I am reading an unusual novel by one of my favorite authors, John Updike, Terrorist. One of the main characters, Jack Levy laments: “My grandfather thought capitalism was doomed, destined to get more and more oppressive until the proletariat stormed the barricades and set up the worker’ paradise. But that didn’t happen; the capitalists were too clever or the proletariat too dumb. To be on the safe side, they changed the label ‘capitalism’ to read ‘free enterprise,’ but it was still too much dog-eat-dog. Too many losers, and the winners winning too big. But if you don’t let the dogs fight it out, they’ll sleep all day in the kennel. The basic problem the way I see it is, society tries to be decent, and decency cuts no ice in the state of nature. No ice whatsoever. We should all go back to being hunter-gathers, with a hundred-percent employment rate, and a healthy amount of starvation.”

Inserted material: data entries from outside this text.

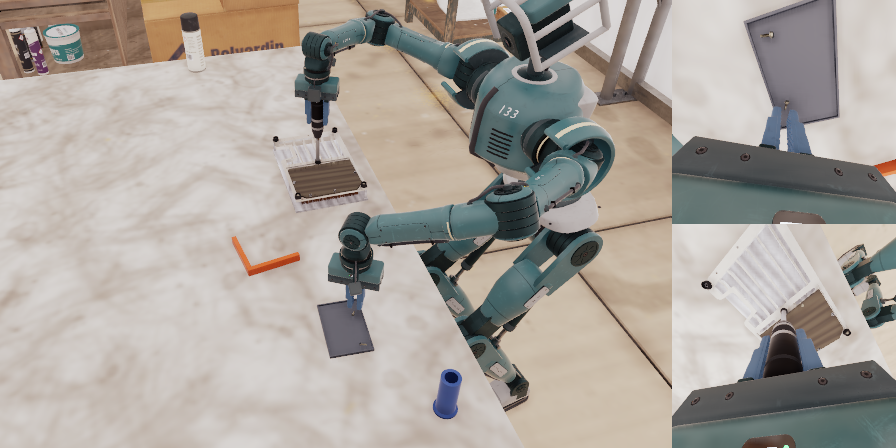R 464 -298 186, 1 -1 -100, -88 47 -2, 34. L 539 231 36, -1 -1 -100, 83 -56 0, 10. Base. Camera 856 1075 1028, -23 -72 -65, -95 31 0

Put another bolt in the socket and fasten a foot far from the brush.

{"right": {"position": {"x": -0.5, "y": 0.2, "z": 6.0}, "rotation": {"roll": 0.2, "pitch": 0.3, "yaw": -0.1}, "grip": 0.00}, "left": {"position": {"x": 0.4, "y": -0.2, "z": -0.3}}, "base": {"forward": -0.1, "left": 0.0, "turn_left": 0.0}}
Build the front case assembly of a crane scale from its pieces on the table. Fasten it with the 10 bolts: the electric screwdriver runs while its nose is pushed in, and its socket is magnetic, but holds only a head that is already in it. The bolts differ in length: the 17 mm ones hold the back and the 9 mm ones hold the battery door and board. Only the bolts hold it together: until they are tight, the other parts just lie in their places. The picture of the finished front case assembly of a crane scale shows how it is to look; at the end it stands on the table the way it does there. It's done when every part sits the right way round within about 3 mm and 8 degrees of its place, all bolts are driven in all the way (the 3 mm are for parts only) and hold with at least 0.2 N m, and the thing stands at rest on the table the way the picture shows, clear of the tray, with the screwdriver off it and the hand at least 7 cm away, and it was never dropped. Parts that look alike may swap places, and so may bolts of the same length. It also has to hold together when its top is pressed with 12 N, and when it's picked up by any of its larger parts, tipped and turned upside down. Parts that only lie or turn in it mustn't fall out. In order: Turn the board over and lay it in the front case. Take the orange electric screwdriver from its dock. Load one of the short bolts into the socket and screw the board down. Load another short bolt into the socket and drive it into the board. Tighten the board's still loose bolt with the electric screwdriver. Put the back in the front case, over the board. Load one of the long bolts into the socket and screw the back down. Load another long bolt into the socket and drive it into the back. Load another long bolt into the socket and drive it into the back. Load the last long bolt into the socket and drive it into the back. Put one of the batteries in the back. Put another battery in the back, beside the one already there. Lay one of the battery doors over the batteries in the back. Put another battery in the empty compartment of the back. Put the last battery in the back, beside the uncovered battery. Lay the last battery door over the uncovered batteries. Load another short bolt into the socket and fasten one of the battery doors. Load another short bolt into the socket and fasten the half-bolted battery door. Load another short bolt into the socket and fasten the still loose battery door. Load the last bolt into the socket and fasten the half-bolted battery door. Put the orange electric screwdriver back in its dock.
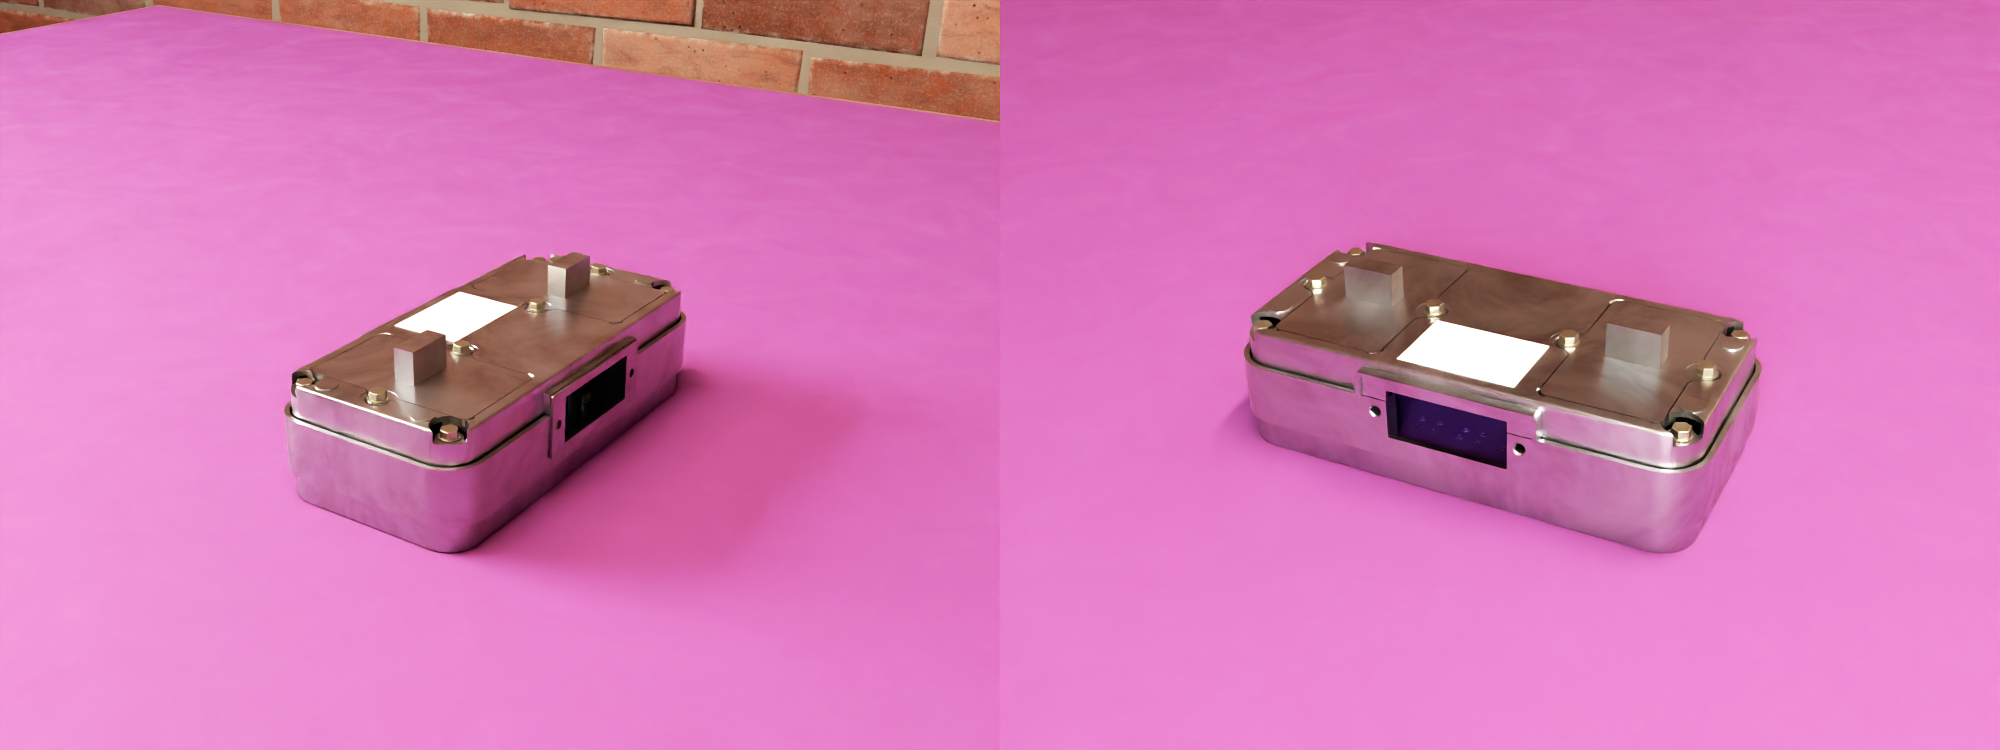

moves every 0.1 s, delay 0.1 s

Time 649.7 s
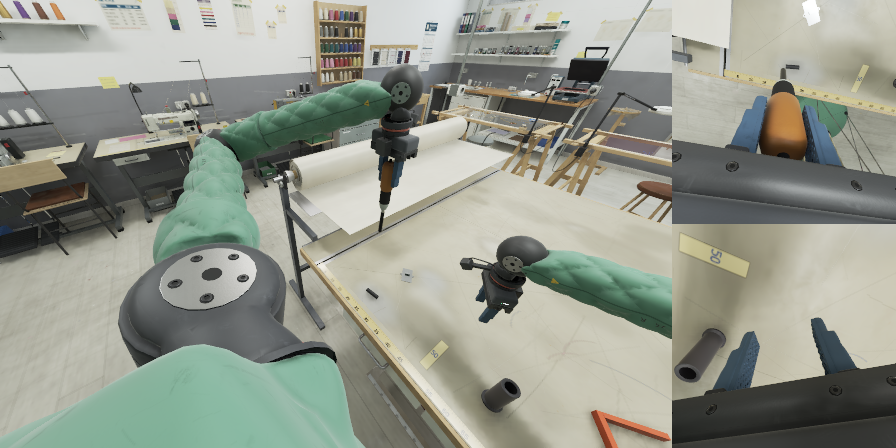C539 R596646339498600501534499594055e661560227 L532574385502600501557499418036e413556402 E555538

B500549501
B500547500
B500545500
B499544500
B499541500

The winners in this economy were not only the capitalists, the real creators of jobs due to hard work and innovation, but the even bigger winners: the financial masters of the universe who learned to leverage financial instruments with the blessings of a government that nurtured the thievery of the public good through deregulation, ineptitude, and political amorality. This gave rise to a whole generation of pseudo capitalists, people who “cashed in” on the system, bankers and brokers and “financial engineers” who dreamt up lethal structures based on leverage and then selling those instruments to an unsuspecting public, a public that entrusted the government to be vigilant so the likes of a Bernie Madoff could not prosper for untold years. Until we revere the real innovators of capitalism, the entrepreneurs who actually create things, ideas, jobs, our financial system will continue to seize up. That is the challenge for the Obama administration – a new economic morality.

Walt Whitman penned these words on the eve of another civil war in 1860:

I hear America singing, the varied carols I hear,

Those of mechanics, each one singing his as it would be blithe and strong,

The carpenter singing his as he measures his plank or beam,

The mason singing his as he makes ready for work, or leaves off work,

The boatman singing what belongs to him in his boat, the deckhand singing on the steamboat deck,

The shoemaker singing as he sits on his bench, the hatter singing as he stands,

The woodcutter's song, the ploughboy's on his way in the morning, or at noon intermission or at sundown,

The delicious singing of the mother, or of the young wife at work, or of the girl sewing or washing,

Each singing what belongs to him or her and to none else,

The day what belongs to the day--at night the party of young fellows, robust, friendly,

Singing with open mouths their strong melodious songs.

It is still early in the morning as I finish this but the sun is rising and I’m going out for my morning walk. Another freight train is rumbling in the distance. I hear America singing.